National Post
As Helen Church woke up one morning just before Christmas 2012, the pain that had been building for weeks behind her right eye reached an excruciating climax.
Screaming in agony, she ran around her east-end Toronto apartment before finally managing to call 911 and passing out.
For the second time in short succession, she had fallen victim to health care gone badly awry.
Just two years earlier, Ms. Church went to a nearby hospital to have an ovary removed as treatment for a painful cyst. She left hours later with the ovary still in place – and a piece of mesh embedded in her abdomen to repair a non-existent hernia.

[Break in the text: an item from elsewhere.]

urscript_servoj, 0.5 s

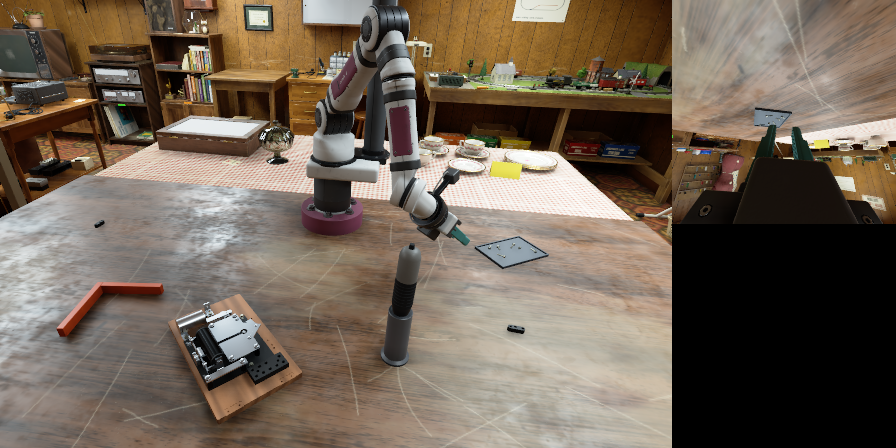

Then, months later, a specialist replaced an artificial, cataract-correcting lens that he said had started to wear. The result: That eye was now blind and growing increasingly painful.
The ophthalmologist, another specialist told her later, had implanted the lens in the wrong position, obscuring her sight and puncturing a duct, causing a slow bleed and massive pressure.
“There was so much blood in there, it blew the eyeball out of my head. It was hanging on my cheek,” said Ms. Church, a razor-sharp 83-year-old. “The blood was just dripping everywhere … I was hysterical, the pain was so bad.” . . . [Full Text]
If there is concern about lying and cover-ups in the delivery of health care in Canada, it is unlikely that the situation will be much improved by current attempts to impose a purported ethical duty upon physicians to do what they believe to be wrong.